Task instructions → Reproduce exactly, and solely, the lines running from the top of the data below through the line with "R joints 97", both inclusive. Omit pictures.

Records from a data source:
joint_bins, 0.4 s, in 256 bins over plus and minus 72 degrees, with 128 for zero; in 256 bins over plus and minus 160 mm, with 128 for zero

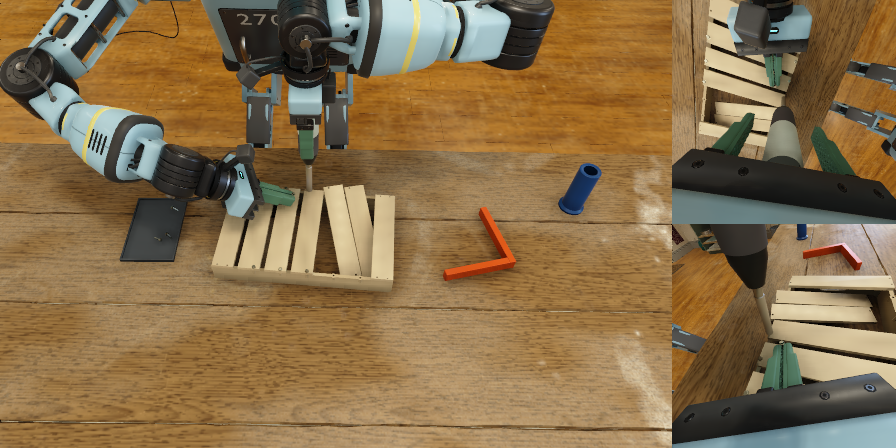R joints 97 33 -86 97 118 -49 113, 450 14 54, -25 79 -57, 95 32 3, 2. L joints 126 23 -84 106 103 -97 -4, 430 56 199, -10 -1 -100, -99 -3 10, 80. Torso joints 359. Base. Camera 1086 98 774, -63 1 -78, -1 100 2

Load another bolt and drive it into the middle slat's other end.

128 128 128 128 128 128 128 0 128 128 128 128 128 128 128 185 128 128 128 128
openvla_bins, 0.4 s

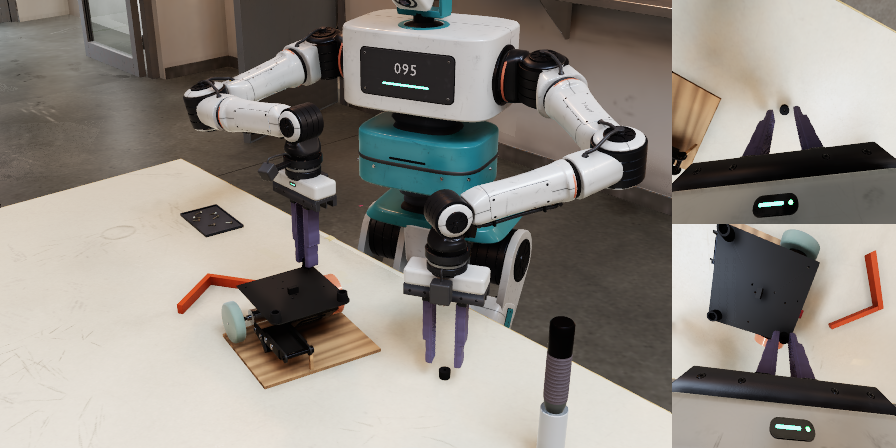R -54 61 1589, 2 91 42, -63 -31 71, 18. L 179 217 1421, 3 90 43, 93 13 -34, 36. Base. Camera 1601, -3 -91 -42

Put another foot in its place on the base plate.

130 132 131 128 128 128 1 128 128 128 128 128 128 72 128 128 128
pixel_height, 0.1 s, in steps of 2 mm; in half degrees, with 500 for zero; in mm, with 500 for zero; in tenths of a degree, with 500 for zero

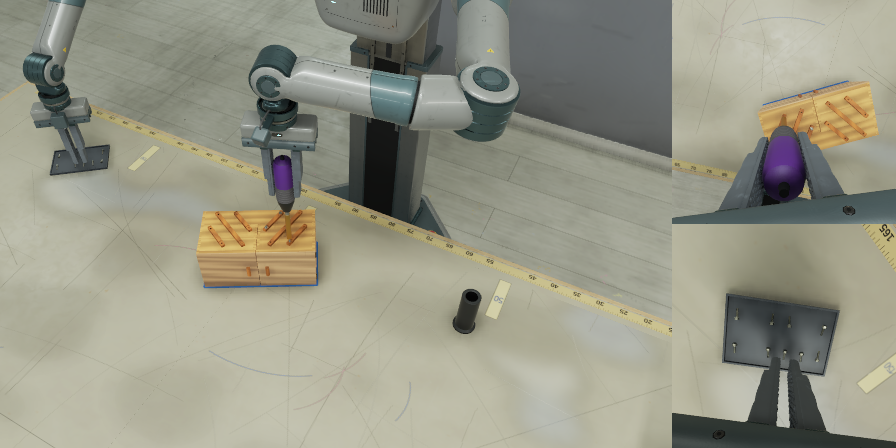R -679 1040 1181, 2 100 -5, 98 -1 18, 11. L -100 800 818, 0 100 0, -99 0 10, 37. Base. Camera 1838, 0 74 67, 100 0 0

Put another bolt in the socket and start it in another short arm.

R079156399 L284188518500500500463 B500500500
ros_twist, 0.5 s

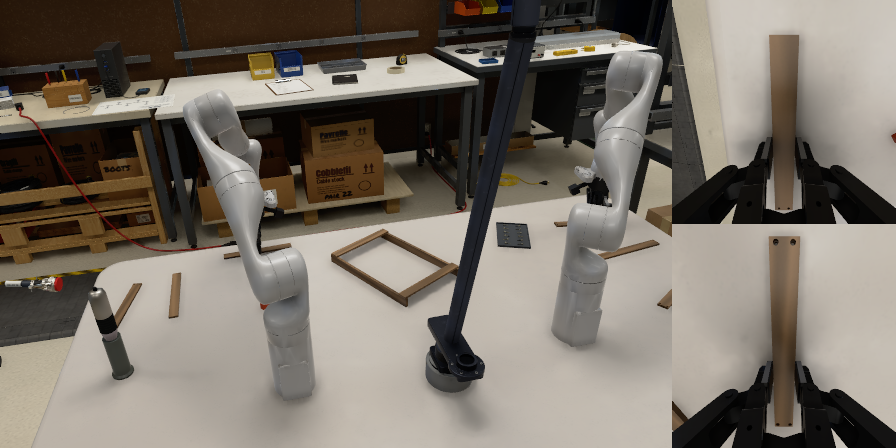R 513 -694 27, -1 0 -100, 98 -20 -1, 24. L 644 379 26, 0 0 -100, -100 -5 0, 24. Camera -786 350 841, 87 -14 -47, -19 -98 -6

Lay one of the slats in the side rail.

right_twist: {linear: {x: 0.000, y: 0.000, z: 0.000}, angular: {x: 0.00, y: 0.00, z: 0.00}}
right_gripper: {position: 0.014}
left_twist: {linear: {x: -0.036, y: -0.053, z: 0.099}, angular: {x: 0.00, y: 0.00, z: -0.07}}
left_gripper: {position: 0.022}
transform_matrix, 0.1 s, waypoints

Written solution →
joint_bins, 0.4 s, in 256 bins over plus and minus 72 degrees, with 128 for zero; in 256 bins over plus and minus 160 mm, with 128 for zero

R joints 97 33 -86 97 118 -49 113, 450 14 54, -25 79 -57, 95 32 3, 2. L joints 126 23 -84 106 103 -97 -4, 430 56 199, -10 -1 -100, -99 -3 10, 80. Torso joints 359. Base. Camera 1086 98 774, -63 1 -78, -1 100 2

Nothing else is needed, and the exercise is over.